First, you can succeed without explicitly swapping favors. After all, Rovell had nothing of substance to offer successful sports figures. But by being respectful, persistent, and doing his homework, he persuaded them to appear for free.

Second, Rovell was careful to build and test a prototype. His college radio show was small potatoes in terms of listeners, but he proved his ability to pull off the new concept.

Finally, and perhaps most important, he rapidly built his own credibility by "coattailing" on the credibility of others. The athletes he attracted had never heard of him, but they knew the name of the All Star who had appeared on the show the prior week. As Rovell's reputation grew, his past success became a resource. Today his calls get answered, and people phone him with stories.

What's remarkable is that Rovell did all this without a patent or a copyright.

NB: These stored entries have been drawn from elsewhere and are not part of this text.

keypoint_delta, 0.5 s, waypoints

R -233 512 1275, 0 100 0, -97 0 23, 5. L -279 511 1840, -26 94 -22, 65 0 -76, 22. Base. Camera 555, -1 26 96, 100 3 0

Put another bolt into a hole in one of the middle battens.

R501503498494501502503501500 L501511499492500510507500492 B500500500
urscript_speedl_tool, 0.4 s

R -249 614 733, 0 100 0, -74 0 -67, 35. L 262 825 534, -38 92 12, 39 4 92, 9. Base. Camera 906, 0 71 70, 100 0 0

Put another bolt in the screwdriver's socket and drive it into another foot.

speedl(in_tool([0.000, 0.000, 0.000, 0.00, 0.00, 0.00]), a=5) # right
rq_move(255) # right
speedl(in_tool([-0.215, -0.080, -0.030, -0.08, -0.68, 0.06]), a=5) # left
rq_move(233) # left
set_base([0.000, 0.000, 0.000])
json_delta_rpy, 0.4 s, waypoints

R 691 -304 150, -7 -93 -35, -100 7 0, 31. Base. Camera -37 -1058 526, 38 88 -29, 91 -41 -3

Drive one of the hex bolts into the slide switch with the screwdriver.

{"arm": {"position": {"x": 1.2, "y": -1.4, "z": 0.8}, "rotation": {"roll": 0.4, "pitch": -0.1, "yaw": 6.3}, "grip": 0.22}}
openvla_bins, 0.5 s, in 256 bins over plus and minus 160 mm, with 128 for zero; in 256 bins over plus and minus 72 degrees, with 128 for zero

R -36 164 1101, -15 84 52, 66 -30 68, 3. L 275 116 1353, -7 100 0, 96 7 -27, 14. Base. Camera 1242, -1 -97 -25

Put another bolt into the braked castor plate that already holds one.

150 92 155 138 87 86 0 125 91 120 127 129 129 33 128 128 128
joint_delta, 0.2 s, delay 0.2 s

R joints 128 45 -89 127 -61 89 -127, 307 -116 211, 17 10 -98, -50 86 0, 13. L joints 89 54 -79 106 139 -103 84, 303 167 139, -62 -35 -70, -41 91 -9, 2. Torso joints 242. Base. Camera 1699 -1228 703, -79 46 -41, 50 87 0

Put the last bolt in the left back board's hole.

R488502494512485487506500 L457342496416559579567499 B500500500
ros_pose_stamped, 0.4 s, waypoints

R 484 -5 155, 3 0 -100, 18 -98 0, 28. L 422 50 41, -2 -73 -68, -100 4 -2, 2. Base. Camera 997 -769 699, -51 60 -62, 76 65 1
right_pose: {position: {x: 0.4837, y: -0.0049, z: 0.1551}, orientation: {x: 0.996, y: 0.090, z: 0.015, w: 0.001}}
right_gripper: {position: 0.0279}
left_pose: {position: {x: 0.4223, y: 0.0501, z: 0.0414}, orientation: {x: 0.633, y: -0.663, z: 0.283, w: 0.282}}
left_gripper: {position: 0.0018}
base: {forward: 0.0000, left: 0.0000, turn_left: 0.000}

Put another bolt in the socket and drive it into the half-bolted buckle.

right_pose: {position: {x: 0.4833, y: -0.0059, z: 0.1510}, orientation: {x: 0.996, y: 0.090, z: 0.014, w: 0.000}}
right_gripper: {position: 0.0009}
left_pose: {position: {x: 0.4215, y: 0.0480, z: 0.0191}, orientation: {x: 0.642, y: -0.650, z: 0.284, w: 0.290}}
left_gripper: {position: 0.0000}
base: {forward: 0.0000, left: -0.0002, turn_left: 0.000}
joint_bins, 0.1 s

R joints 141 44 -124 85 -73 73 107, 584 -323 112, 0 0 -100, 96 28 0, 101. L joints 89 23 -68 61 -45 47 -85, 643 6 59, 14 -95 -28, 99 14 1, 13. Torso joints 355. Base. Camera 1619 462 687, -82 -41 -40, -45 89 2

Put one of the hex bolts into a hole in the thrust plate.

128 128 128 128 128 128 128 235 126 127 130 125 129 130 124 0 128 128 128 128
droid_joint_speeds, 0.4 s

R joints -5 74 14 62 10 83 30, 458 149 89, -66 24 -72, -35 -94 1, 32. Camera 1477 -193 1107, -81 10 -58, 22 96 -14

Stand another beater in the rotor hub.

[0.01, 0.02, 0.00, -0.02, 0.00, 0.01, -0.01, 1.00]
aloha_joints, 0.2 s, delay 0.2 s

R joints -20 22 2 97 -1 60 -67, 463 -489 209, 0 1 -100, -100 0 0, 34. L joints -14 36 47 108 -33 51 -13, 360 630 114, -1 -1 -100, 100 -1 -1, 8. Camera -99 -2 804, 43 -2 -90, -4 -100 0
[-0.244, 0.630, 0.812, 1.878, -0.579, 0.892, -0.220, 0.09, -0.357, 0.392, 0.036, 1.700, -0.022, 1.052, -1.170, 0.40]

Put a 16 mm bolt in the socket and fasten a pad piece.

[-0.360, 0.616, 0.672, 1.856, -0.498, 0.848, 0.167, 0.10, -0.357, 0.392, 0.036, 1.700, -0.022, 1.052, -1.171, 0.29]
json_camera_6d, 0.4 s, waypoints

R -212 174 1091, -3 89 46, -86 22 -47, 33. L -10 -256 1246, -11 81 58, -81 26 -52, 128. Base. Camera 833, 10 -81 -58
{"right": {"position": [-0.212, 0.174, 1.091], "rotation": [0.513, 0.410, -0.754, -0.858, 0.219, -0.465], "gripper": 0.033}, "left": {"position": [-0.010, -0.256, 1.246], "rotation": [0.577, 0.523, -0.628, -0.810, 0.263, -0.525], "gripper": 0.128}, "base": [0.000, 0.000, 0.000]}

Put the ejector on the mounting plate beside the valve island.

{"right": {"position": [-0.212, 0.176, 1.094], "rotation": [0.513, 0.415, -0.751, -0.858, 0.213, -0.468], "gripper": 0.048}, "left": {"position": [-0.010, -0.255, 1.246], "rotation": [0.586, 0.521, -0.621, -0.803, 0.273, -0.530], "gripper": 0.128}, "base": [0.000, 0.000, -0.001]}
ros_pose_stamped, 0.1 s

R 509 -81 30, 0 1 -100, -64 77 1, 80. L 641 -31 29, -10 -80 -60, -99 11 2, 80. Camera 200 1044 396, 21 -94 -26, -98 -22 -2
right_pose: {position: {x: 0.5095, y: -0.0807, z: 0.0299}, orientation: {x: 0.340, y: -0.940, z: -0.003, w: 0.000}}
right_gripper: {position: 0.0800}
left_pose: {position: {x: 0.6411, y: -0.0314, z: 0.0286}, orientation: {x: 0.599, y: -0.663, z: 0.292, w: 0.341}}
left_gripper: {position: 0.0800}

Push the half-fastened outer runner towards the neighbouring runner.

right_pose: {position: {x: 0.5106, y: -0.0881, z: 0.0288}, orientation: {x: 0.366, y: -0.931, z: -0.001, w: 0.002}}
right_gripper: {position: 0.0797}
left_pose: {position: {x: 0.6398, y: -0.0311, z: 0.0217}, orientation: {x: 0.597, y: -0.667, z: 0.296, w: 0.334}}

In theory, anyone could try to horn in on his territory. Surely some are trying; there are no formal barriers to entry. Rovell's competitive advantage is his reputation.

Foster a reputation for generosity
Now consider Tony Lucci, who founded, and whose family still operates, a sporting goods store in suburban Boston. Having worked in business for decades, he was well known in his niche but not beyond it. In a telling anecdote, Tony relayed to me how, one October afternoon, he got a call from a stranger, a television producer frantically looking for a radar gun. The producer's network was broadcasting the World Series that night, and the radar gun—the device that tracks the speed of pitches—was on the blink.

The producer had made several fruitless calls, and many people had said, "Try Tony. He might be able to help." As it happened, Lucci didn't have a gun, either, but said he'd ask around.

He tried several coaches and the operator of a baseball camp, but these leads came up dry. Then, out of the blue, he got a call from someone else looking for a favor, a coach involved in a police athletic league for troubled kids. "Some Red Sox players have agreed to autograph baseballs that we can auction off for fundraising," the officer told Lucci. "Could you could contribute a couple dozen?"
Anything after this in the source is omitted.